You hesitate to call it a charge, because there was an aura of complete control about Mickelson during that hour and a half. He admitted afterwards that he had never played a better round, and most if its highlights were delivered in those 90 minutes.

The most famous quote in golf is the line Bobby Jones delivered when he first saw Jack Nicklaus at work. "He played a game with which I am not familiar," said Jones. It was
a sentiment that those of us in Mickelson's travelling gallery yesterday would be happy to recycle. That, or the description of Muirfield as "a punishing kind of perfection", a line that could just as easily be applied to the kind of golf Mickelson played.

He was on another tier yesterday. There was a sort of serenity in the way he played, an almost other-worldly degree of command. This was a man propelling himself towards a known destiny – winning a title he had long craved, the fifth major and the third leg of a career grand slam that only five other players have achieved.

One of them is Tiger Woods, Mickelson's nemesis on so many occasions. Yesterday was set up as Redemption Day for Woods but it turned out to be Mickelson's instead, the 43-year-old burying the memory of last month's agonising defeat at the US Open at Merion.

Woods, frankly, was never at the races. Famously, he has never won
a major without starting in the final group, and he looked out-of-sorts from the start. By the time he reached the seventh tee he had three bogeys on his card and his name had fallen off the leaderboard.
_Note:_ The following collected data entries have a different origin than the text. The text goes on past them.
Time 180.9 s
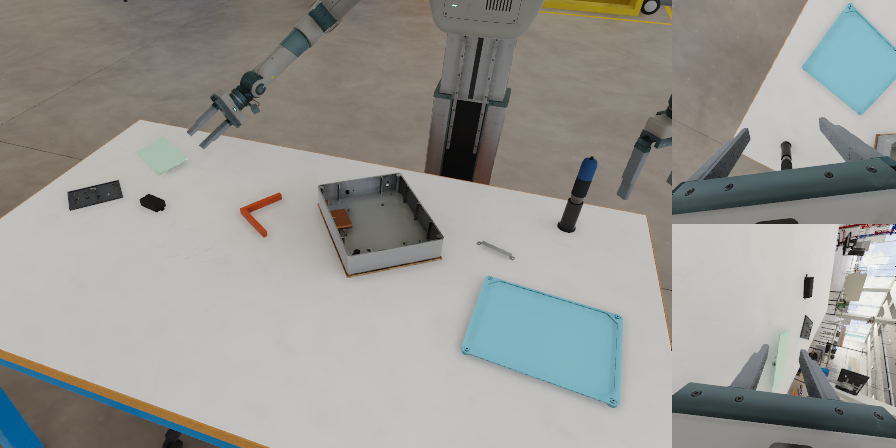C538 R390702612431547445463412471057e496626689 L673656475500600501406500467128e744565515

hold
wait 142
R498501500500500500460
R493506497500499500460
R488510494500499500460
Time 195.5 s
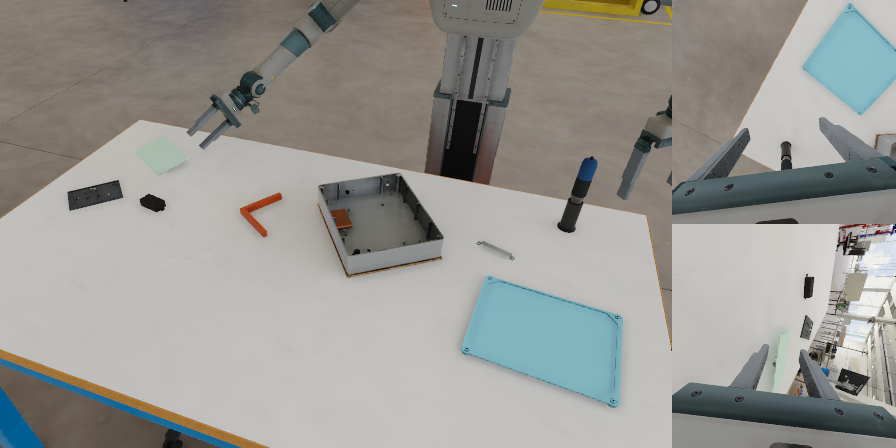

And, little by little, Mickelson's moniker was rising to the top. He took a share of the lead with a birdie at the par-3 13th, hitting his tee shot to six feet and draining the putt, and moved out on his own at the next hole when he sank a 30-footer for another birdie.

At this point, those of us who remembered the old Mickelson, flakey Phil, began to get a little anxious. You see, before 2004, when he made his major breakthrough at Augusta, and even for some time after that, Mickelson was peerless
in the business of fouling things up. Few players have ever turned certain victory into inexplicable defeat with the same resolute determination that Mickelson applied to the task.

Remember that old credit card advert which suggested that the world was a delicate balance between smart and dumb? That after every intelligent action its equilibrium could only be restored by someone doing something really stupid? Well, that was the Mickelson of yore in action, so back-to-back birdies raised the suspicion that some calamity was about to unfold.

But it didn't. This was flakeless Phil at work. He parred the next two holes – at the 16th, he gave his headstrong ball a good talking to, chipped to six feet and knocked in the putt – and then headed to the penultimate hole with confidence.

This was his moment. He put his tee shot into position A, then lined up his approach. He had 270 yards to the pin, so he reached for the 3-wood. His approach, in a capricious wind, stopped 35 feet from the flag. In the circumstances, it was one of the greatest shots this old championship has ever witnessed.

Another birdie ensued and, as
he walked through a corridor of cheering fans, Mickelson had a two-shot lead. Again, his tee shot was nerveless, finding the middle
of the 18th fairway. From 185 yards, he nailed it to 12 feet past the hole.

Now he was writing his own script. The putt went in and Mickelson was three-under for the Championship. He punched the air; he knew he could not be caught. 
And those of us who had seen him do it knew we may never see golf played this well again.